Don took David with him, getting directions to the townhouse that Dr. Alyse Halligan had called home until recently. It was in a nicer section of town, definitely upscale; as Barry Stewart had said, Caldwell paid its senior researchers well. A gardener looked up idly as they passed in Don's Suburban, raking the autumn leaves into a pile.
"Azaleas," David commented.
"Pardon?"
"Azaleas," David repeated. "She had four of them. She must have liked them."
"Or they were a convenient sort of bush to keep around," Don thought. "They flower in the spring, right?"
"Right." David inserted the key into the lock of the front door and turned. It opened without complaint, letting them into a marbled foyer. Three coats hung on the tree, the occupant too tired to hang them up and now too deceased to ever do it.
The place had a designer 'don't touch' look about it. Halligan seemed to have hired someone to decorate the place and then only lived in a small portion of it: the computer room. That room was a cluttered mess, papers scattered and books tossed onto the floor to be re-shelved at a more opportune time. A small picture of two older people and another of someone who looked similar enough to be a sister hung on the wall. Don found this room to be the more accurate portrayal of the victim. Halligan had a secret vice: computer solitaire. Somehow it made her seem more real.
There were still dirty dishes in the sink and a dishwasher that had been run and not yet unloaded. He and David went swiftly through the rest of the place, noting and discarding everything. The bills had been paid, with the exception of the few that had accumulated over the last few days, and the trash had been taken out the night before the researcher had been murdered. Clearly Alyse Halligan had not anticipated her imminent demise.
Something kept drawing Don back to the computer room. It wasn't the computer itself; David had run through that and had told him that if there was anything suspicious hidden there it would take one of their L.A. experts to drag it out. No, there was the feeling that there was something in plain sight, some clue that would let him know why she had been murdered.

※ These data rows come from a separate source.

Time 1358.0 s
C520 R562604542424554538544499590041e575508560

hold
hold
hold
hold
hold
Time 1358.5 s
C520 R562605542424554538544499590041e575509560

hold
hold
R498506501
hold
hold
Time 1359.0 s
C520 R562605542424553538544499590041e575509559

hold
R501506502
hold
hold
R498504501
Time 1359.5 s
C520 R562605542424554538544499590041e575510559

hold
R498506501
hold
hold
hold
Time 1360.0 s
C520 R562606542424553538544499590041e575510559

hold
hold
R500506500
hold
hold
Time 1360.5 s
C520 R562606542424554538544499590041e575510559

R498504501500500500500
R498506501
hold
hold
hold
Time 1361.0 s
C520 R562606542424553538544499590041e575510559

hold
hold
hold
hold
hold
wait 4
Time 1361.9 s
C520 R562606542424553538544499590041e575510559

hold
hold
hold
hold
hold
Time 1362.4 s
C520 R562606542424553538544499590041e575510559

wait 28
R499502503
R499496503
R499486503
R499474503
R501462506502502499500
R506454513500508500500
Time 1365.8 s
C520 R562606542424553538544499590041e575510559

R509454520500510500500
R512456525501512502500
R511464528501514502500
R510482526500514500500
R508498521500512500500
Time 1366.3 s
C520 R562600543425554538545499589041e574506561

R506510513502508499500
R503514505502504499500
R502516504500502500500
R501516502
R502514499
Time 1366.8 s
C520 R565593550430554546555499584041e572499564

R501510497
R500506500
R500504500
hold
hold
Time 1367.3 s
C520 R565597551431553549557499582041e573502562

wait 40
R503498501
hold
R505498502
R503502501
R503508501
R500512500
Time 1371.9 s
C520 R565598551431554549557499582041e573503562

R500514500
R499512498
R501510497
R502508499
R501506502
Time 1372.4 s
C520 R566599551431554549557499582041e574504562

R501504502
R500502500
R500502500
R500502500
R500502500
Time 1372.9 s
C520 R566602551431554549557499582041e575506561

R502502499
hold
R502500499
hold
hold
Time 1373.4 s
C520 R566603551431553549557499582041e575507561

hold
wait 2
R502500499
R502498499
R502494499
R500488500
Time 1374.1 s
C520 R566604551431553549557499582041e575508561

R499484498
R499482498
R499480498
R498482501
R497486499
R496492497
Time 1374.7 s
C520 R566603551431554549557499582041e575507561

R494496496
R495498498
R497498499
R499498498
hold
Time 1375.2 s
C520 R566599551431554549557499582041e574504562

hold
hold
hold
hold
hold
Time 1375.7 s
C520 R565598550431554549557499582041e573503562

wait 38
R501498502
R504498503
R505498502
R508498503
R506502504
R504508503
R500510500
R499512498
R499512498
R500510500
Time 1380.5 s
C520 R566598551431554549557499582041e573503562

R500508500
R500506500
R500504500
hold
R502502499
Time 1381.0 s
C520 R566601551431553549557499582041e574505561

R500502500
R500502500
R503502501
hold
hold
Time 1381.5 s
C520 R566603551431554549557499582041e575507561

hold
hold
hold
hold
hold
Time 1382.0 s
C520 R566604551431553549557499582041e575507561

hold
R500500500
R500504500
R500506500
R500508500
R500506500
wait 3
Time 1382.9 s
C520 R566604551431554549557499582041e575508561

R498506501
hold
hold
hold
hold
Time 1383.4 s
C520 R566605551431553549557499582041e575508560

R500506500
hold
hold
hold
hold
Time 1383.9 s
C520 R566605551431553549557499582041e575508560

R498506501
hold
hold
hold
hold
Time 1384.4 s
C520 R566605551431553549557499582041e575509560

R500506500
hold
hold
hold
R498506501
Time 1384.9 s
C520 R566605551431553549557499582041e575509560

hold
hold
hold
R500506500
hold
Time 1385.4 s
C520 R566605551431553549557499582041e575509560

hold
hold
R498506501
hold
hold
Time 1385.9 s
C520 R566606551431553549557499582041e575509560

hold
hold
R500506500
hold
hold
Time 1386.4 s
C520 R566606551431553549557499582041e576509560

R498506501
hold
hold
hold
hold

Don shook himself. Dr. Halligan hadn't been the target. It had been Dr. Bostwick, one flight up. Bostwick had called Halligan to his office for a conference about Formula K-19, and they had stood by the window, gazing out over the fields that Caldwell owned. The crops were growing well, courtesy of K-19. There was a flash of light on the hillside, Bostwick said, the glass shattered and Halligan fell to the floor. The sniper had missed, had failed to account for Rufus Gordon's ballistics approach. Halligan had been in the wrong spot at the wrong time, and it had been sheer bad luck that the bullet had struck her chest instead of flattening itself against a wall. Bostwick had escaped with nothing more than a panic attack. And there was nothing here in Halligan's home that would lead them to the killer because Halligan wasn't the intended victim.
"Waste of time," he told David, wondering if he was making a mistake.
"Had to be done."
"Waste of time anyway. Let's get back, see what we can find out about our killer."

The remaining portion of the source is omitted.